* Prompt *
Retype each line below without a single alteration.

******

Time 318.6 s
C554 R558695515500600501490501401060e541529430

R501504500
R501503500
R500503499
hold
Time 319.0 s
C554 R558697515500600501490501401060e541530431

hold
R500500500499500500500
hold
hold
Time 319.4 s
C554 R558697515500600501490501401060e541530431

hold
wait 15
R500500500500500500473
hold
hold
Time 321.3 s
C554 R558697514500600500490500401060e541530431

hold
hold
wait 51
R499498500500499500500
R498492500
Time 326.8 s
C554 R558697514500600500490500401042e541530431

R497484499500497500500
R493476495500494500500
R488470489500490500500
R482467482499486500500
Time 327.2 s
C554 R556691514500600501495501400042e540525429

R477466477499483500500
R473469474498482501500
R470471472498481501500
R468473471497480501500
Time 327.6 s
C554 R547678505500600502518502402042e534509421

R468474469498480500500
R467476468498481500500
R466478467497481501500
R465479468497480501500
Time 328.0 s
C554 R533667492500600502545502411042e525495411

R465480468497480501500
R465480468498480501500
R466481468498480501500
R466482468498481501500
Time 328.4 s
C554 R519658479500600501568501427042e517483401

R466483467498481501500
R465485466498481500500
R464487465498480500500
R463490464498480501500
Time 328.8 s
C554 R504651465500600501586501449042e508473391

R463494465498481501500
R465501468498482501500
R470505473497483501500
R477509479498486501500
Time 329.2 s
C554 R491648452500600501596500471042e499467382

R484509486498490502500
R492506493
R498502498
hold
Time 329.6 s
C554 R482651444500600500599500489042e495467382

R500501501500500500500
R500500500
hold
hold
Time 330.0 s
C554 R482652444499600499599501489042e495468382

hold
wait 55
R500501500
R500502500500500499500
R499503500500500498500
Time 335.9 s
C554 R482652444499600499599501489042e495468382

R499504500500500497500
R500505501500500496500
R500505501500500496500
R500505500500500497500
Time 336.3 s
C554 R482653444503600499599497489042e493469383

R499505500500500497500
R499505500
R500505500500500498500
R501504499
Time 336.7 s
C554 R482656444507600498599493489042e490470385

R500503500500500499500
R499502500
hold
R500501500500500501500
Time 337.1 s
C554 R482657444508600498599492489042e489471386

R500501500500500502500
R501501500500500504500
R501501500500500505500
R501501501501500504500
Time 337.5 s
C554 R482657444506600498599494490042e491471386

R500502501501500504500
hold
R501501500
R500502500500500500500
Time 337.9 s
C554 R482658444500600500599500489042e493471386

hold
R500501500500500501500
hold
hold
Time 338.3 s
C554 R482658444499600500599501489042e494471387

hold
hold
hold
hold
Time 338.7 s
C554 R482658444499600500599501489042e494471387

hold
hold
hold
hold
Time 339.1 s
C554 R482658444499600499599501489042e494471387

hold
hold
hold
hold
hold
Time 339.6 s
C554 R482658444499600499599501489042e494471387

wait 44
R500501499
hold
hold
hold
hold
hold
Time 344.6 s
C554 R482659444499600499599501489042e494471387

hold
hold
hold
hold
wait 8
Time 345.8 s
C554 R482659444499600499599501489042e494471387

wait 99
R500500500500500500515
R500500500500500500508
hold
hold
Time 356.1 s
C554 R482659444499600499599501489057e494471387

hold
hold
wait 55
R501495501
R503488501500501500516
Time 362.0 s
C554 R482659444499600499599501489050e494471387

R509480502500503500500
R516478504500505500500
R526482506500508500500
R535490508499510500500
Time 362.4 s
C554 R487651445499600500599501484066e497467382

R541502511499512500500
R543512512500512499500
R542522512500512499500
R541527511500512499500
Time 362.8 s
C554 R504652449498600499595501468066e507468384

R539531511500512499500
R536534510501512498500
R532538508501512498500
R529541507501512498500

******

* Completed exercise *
Time 318.6 s
C554 R558695515500600501490501401060e541529430

R501504500
R501503500
R500503499
hold
Time 319.0 s
C554 R558697515500600501490501401060e541530431

hold
R500500500499500500500
hold
hold
Time 319.4 s
C554 R558697515500600501490501401060e541530431

hold
wait 15
R500500500500500500473
hold
hold
Time 321.3 s
C554 R558697514500600500490500401060e541530431

hold
hold
wait 51
R499498500500499500500
R498492500
Time 326.8 s
C554 R558697514500600500490500401042e541530431

R497484499500497500500
R493476495500494500500
R488470489500490500500
R482467482499486500500
Time 327.2 s
C554 R556691514500600501495501400042e540525429

R477466477499483500500
R473469474498482501500
R470471472498481501500
R468473471497480501500
Time 327.6 s
C554 R547678505500600502518502402042e534509421

R468474469498480500500
R467476468498481500500
R466478467497481501500
R465479468497480501500
Time 328.0 s
C554 R533667492500600502545502411042e525495411

R465480468497480501500
R465480468498480501500
R466481468498480501500
R466482468498481501500
Time 328.4 s
C554 R519658479500600501568501427042e517483401

R466483467498481501500
R465485466498481500500
R464487465498480500500
R463490464498480501500
Time 328.8 s
C554 R504651465500600501586501449042e508473391

R463494465498481501500
R465501468498482501500
R470505473497483501500
R477509479498486501500
Time 329.2 s
C554 R491648452500600501596500471042e499467382

R484509486498490502500
R492506493
R498502498
hold
Time 329.6 s
C554 R482651444500600500599500489042e495467382

R500501501500500500500
R500500500
hold
hold
Time 330.0 s
C554 R482652444499600499599501489042e495468382

hold
wait 55
R500501500
R500502500500500499500
R499503500500500498500
Time 335.9 s
C554 R482652444499600499599501489042e495468382

R499504500500500497500
R500505501500500496500
R500505501500500496500
R500505500500500497500
Time 336.3 s
C554 R482653444503600499599497489042e493469383

R499505500500500497500
R499505500
R500505500500500498500
R501504499
Time 336.7 s
C554 R482656444507600498599493489042e490470385

R500503500500500499500
R499502500
hold
R500501500500500501500
Time 337.1 s
C554 R482657444508600498599492489042e489471386

R500501500500500502500
R501501500500500504500
R501501500500500505500
R501501501501500504500
Time 337.5 s
C554 R482657444506600498599494490042e491471386

R500502501501500504500
hold
R501501500
R500502500500500500500
Time 337.9 s
C554 R482658444500600500599500489042e493471386

hold
R500501500500500501500
hold
hold
Time 338.3 s
C554 R482658444499600500599501489042e494471387

hold
hold
hold
hold
Time 338.7 s
C554 R482658444499600500599501489042e494471387

hold
hold
hold
hold
Time 339.1 s
C554 R482658444499600499599501489042e494471387

hold
hold
hold
hold
hold
Time 339.6 s
C554 R482658444499600499599501489042e494471387

wait 44
R500501499
hold
hold
hold
hold
hold
Time 344.6 s
C554 R482659444499600499599501489042e494471387

hold
hold
hold
hold
wait 8
Time 345.8 s
C554 R482659444499600499599501489042e494471387

wait 99
R500500500500500500515
R500500500500500500508
hold
hold
Time 356.1 s
C554 R482659444499600499599501489057e494471387

hold
hold
wait 55
R501495501
R503488501500501500516
Time 362.0 s
C554 R482659444499600499599501489050e494471387

R509480502500503500500
R516478504500505500500
R526482506500508500500
R535490508499510500500
Time 362.4 s
C554 R487651445499600500599501484066e497467382

R541502511499512500500
R543512512500512499500
R542522512500512499500
R541527511500512499500
Time 362.8 s
C554 R504652449498600499595501468066e507468384

R539531511500512499500
R536534510501512498500
R532538508501512498500
R529541507501512498500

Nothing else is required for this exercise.